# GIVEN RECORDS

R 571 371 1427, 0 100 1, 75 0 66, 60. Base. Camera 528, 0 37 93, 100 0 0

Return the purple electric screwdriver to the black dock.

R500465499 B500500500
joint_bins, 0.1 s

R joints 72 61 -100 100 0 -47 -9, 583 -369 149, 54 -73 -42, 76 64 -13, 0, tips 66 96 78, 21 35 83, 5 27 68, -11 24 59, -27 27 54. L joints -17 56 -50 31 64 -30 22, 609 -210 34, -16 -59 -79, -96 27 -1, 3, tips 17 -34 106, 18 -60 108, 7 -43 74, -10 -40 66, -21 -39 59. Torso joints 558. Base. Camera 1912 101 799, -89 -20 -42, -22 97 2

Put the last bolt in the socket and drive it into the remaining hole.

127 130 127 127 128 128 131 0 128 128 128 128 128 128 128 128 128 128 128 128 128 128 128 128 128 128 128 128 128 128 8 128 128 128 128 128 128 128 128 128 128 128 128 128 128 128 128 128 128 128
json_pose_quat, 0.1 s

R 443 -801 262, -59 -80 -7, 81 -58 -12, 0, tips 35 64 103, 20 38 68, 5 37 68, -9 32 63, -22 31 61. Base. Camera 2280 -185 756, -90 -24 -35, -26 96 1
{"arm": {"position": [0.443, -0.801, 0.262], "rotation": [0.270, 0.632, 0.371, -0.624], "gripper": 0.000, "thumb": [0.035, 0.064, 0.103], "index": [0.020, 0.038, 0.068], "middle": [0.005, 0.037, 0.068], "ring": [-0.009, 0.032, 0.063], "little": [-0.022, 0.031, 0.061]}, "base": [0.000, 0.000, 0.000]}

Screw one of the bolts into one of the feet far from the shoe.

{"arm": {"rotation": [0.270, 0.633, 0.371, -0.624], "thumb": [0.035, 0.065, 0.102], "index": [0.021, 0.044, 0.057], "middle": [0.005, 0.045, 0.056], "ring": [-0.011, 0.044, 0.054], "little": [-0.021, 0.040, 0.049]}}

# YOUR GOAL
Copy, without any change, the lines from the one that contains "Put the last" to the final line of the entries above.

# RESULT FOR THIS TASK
Put the last bolt in the socket and drive it into the remaining hole.

127 130 127 127 128 128 131 0 128 128 128 128 128 128 128 128 128 128 128 128 128 128 128 128 128 128 128 128 128 128 8 128 128 128 128 128 128 128 128 128 128 128 128 128 128 128 128 128 128 128
json_pose_quat, 0.1 s

R 443 -801 262, -59 -80 -7, 81 -58 -12, 0, tips 35 64 103, 20 38 68, 5 37 68, -9 32 63, -22 31 61. Base. Camera 2280 -185 756, -90 -24 -35, -26 96 1
{"arm": {"position": [0.443, -0.801, 0.262], "rotation": [0.270, 0.632, 0.371, -0.624], "gripper": 0.000, "thumb": [0.035, 0.064, 0.103], "index": [0.020, 0.038, 0.068], "middle": [0.005, 0.037, 0.068], "ring": [-0.009, 0.032, 0.063], "little": [-0.022, 0.031, 0.061]}, "base": [0.000, 0.000, 0.000]}

Screw one of the bolts into one of the feet far from the shoe.

{"arm": {"rotation": [0.270, 0.633, 0.371, -0.624], "thumb": [0.035, 0.065, 0.102], "index": [0.021, 0.044, 0.057], "middle": [0.005, 0.045, 0.056], "ring": [-0.011, 0.044, 0.054], "little": [-0.021, 0.040, 0.049]}}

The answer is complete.